Wayne strode to the corner after donning his helmet and examined the wire frame kiosk with the assortment of toys. He lifted a couple packages of yoyos from their hooks. At Ripley’s questioning look, he shrugged. “Never know, they might come in handy.”
In disbelief, Bion shook his head. “Yo-yos?” he questioned the shadowy figure of Wayne Bruce exiting the candy store.
Laverne Early leaned forward holding the steaming cup to her lips and followed Ripley’s gaze. “Who does he think he is?”
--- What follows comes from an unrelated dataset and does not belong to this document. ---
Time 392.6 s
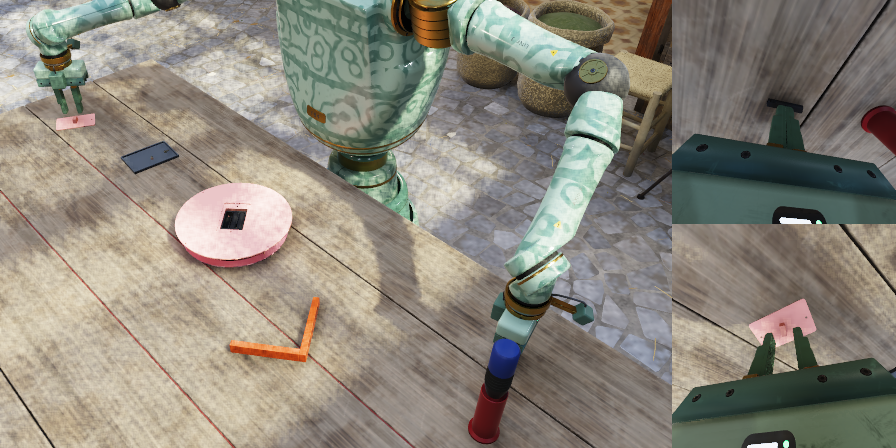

The funeral was huge and, not surprisingly, resembled a business convention. The social occasion of old Bruce’s death itself required accommodations for those who had come to pay their respects. Politicians, local dignitaries from various denominations, prominent financiers and corporate honchos crowded the large assembly hall. Harold Bruce had made the arrangements with the exclusive Green Cove Country Club for the post interment reception which was beginning to have the air of a celebration on the verge of a cocktail party. Moderate words of tribute were spoken, tearfully, by Trish, his mother, huskily, by Harold, his uncle. Respectful, ardent words by others who had known and worked for and with him, a saint, a devoted father. When it came his turn, as the younger generation should have the final word, he had been as gracious as a psychopath, echoing their praise with a chorus of his own to the gathering of family, friends, and business associates, yet all the while considering that among them was his father’s murderer.
“But wasn’t it an emergency?”
“Crazy,” Wayne smiled, tucking the card into his inside jacket pocket, and glanced back at the tee box now in darkness and imagined the red canvas roof of the golf cart dropping down behind the mound and heading for the fairway. A silent vow welled up and tightened his jaw. Justice. Justice for old Dad. If it’s the last thing.